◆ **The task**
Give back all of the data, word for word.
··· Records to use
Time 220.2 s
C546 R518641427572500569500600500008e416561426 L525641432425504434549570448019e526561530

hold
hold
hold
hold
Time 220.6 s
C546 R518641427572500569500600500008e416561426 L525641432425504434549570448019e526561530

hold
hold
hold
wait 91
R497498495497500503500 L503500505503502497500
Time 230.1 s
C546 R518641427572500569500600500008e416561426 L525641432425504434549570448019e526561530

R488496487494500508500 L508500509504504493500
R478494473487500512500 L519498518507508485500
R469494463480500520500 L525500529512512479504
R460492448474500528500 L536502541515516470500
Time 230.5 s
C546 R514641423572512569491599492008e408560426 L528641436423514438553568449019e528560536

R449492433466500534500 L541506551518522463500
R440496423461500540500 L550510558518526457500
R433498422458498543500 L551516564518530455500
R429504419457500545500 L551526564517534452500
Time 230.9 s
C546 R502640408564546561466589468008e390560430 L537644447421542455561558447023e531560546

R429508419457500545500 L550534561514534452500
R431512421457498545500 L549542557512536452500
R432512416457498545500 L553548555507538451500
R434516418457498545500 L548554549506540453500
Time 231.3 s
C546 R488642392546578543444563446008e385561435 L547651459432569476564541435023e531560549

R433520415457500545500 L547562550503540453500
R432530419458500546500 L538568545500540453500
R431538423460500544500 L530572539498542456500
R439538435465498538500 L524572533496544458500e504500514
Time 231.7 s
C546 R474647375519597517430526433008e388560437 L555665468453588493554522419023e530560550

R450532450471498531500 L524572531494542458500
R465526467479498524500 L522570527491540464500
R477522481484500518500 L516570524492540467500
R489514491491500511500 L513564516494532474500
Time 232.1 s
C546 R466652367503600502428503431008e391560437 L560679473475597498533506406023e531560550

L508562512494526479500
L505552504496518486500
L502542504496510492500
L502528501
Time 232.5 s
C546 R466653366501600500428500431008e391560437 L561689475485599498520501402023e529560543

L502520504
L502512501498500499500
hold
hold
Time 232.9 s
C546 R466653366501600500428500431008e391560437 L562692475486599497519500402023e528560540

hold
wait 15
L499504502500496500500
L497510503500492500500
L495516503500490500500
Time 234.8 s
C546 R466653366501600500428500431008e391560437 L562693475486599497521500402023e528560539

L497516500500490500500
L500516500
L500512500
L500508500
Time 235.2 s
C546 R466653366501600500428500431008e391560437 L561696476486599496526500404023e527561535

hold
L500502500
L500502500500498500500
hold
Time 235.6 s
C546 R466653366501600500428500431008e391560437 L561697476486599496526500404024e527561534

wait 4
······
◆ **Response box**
Time 220.2 s
C546 R518641427572500569500600500008e416561426 L525641432425504434549570448019e526561530

hold
hold
hold
hold
Time 220.6 s
C546 R518641427572500569500600500008e416561426 L525641432425504434549570448019e526561530

hold
hold
hold
wait 91
R497498495497500503500 L503500505503502497500
Time 230.1 s
C546 R518641427572500569500600500008e416561426 L525641432425504434549570448019e526561530

R488496487494500508500 L508500509504504493500
R478494473487500512500 L519498518507508485500
R469494463480500520500 L525500529512512479504
R460492448474500528500 L536502541515516470500
Time 230.5 s
C546 R514641423572512569491599492008e408560426 L528641436423514438553568449019e528560536

R449492433466500534500 L541506551518522463500
R440496423461500540500 L550510558518526457500
R433498422458498543500 L551516564518530455500
R429504419457500545500 L551526564517534452500
Time 230.9 s
C546 R502640408564546561466589468008e390560430 L537644447421542455561558447023e531560546

R429508419457500545500 L550534561514534452500
R431512421457498545500 L549542557512536452500
R432512416457498545500 L553548555507538451500
R434516418457498545500 L548554549506540453500
Time 231.3 s
C546 R488642392546578543444563446008e385561435 L547651459432569476564541435023e531560549

R433520415457500545500 L547562550503540453500
R432530419458500546500 L538568545500540453500
R431538423460500544500 L530572539498542456500
R439538435465498538500 L524572533496544458500e504500514
Time 231.7 s
C546 R474647375519597517430526433008e388560437 L555665468453588493554522419023e530560550

R450532450471498531500 L524572531494542458500
R465526467479498524500 L522570527491540464500
R477522481484500518500 L516570524492540467500
R489514491491500511500 L513564516494532474500
Time 232.1 s
C546 R466652367503600502428503431008e391560437 L560679473475597498533506406023e531560550

L508562512494526479500
L505552504496518486500
L502542504496510492500
L502528501
Time 232.5 s
C546 R466653366501600500428500431008e391560437 L561689475485599498520501402023e529560543

L502520504
L502512501498500499500
hold
hold
Time 232.9 s
C546 R466653366501600500428500431008e391560437 L562692475486599497519500402023e528560540

hold
wait 15
L499504502500496500500
L497510503500492500500
L495516503500490500500
Time 234.8 s
C546 R466653366501600500428500431008e391560437 L562693475486599497521500402023e528560539

L497516500500490500500
L500516500
L500512500
L500508500
Time 235.2 s
C546 R466653366501600500428500431008e391560437 L561696476486599496526500404023e527561535

hold
L500502500
L500502500500498500500
hold
Time 235.6 s
C546 R466653366501600500428500431008e391560437 L561697476486599496526500404024e527561534

wait 4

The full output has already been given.